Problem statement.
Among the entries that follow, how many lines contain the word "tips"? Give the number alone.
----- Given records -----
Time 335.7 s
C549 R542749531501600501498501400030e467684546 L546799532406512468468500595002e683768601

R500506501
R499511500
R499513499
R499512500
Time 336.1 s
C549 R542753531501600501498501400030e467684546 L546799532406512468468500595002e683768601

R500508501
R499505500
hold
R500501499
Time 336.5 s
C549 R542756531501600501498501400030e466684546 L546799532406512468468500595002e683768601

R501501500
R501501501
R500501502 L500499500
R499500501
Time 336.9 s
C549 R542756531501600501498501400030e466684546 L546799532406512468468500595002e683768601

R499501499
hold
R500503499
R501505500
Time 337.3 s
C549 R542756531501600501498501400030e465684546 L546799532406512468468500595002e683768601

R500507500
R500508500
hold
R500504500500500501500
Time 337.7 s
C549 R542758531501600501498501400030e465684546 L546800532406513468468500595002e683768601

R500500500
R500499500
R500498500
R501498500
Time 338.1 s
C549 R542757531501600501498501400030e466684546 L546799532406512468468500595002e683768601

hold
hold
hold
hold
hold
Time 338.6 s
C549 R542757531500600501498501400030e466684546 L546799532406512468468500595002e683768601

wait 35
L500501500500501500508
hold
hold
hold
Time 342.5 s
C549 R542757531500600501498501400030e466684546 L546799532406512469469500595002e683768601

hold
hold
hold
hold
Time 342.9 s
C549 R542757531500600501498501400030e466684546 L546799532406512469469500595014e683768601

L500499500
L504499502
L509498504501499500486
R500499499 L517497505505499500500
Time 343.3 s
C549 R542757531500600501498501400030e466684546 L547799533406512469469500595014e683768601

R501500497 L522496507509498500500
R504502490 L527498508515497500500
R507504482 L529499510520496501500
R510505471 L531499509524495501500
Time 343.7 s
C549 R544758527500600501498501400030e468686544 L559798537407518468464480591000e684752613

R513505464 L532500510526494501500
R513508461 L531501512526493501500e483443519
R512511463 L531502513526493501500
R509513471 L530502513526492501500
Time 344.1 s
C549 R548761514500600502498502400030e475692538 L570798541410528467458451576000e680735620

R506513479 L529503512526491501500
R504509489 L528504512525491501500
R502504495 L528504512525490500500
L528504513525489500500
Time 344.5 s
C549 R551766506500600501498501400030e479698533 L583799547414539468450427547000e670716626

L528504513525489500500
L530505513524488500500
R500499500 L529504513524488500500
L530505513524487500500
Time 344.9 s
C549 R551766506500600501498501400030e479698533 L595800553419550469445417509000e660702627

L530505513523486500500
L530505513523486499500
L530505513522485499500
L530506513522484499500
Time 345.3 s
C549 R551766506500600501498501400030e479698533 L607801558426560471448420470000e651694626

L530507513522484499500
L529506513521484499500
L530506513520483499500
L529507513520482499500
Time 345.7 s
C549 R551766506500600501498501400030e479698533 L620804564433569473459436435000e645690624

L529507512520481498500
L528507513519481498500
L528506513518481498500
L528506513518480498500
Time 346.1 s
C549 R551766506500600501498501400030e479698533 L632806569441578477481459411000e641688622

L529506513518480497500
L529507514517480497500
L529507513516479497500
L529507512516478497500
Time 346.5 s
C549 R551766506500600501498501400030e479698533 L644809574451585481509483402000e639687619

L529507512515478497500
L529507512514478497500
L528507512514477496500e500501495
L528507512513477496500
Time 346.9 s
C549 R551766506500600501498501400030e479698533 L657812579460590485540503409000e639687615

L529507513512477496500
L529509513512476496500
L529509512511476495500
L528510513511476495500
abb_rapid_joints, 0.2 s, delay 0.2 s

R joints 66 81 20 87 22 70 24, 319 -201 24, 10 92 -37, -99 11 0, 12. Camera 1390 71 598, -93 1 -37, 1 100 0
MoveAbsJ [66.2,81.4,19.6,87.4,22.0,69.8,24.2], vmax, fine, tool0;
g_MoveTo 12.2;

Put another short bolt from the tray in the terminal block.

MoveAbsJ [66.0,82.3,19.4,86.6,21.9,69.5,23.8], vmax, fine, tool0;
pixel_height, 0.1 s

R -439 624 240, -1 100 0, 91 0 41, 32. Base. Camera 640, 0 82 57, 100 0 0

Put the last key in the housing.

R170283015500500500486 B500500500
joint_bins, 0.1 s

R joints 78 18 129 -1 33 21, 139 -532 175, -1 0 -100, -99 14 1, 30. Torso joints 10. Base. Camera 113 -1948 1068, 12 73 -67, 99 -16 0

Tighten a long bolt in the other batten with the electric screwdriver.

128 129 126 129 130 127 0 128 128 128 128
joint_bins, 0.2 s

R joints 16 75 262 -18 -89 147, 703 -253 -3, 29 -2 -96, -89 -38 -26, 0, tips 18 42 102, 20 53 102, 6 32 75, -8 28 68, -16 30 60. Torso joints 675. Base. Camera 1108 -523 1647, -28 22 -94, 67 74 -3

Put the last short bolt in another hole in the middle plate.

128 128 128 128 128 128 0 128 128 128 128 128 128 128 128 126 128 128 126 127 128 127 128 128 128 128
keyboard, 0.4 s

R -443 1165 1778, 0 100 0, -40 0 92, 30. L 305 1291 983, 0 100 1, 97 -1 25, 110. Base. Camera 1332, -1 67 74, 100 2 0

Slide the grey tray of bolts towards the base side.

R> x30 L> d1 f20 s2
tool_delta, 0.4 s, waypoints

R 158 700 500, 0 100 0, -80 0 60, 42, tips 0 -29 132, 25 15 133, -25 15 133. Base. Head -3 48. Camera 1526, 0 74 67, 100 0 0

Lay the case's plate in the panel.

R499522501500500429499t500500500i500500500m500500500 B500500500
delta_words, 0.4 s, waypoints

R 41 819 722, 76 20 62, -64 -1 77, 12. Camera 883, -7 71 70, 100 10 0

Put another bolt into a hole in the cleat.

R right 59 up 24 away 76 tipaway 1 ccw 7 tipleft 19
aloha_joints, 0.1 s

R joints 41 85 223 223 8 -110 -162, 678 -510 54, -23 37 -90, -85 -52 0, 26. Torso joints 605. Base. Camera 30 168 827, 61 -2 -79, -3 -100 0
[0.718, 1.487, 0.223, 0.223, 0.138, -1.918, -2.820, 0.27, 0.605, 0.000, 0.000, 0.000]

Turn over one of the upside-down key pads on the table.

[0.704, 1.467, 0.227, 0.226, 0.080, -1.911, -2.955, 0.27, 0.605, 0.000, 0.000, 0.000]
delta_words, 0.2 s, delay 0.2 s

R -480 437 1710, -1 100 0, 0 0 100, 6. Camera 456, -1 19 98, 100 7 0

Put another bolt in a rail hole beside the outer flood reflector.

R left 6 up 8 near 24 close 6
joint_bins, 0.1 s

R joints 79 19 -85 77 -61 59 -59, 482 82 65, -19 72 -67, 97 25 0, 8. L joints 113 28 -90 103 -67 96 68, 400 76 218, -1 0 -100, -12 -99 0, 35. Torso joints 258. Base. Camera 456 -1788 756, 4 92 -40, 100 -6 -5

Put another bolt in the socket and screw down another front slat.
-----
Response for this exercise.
2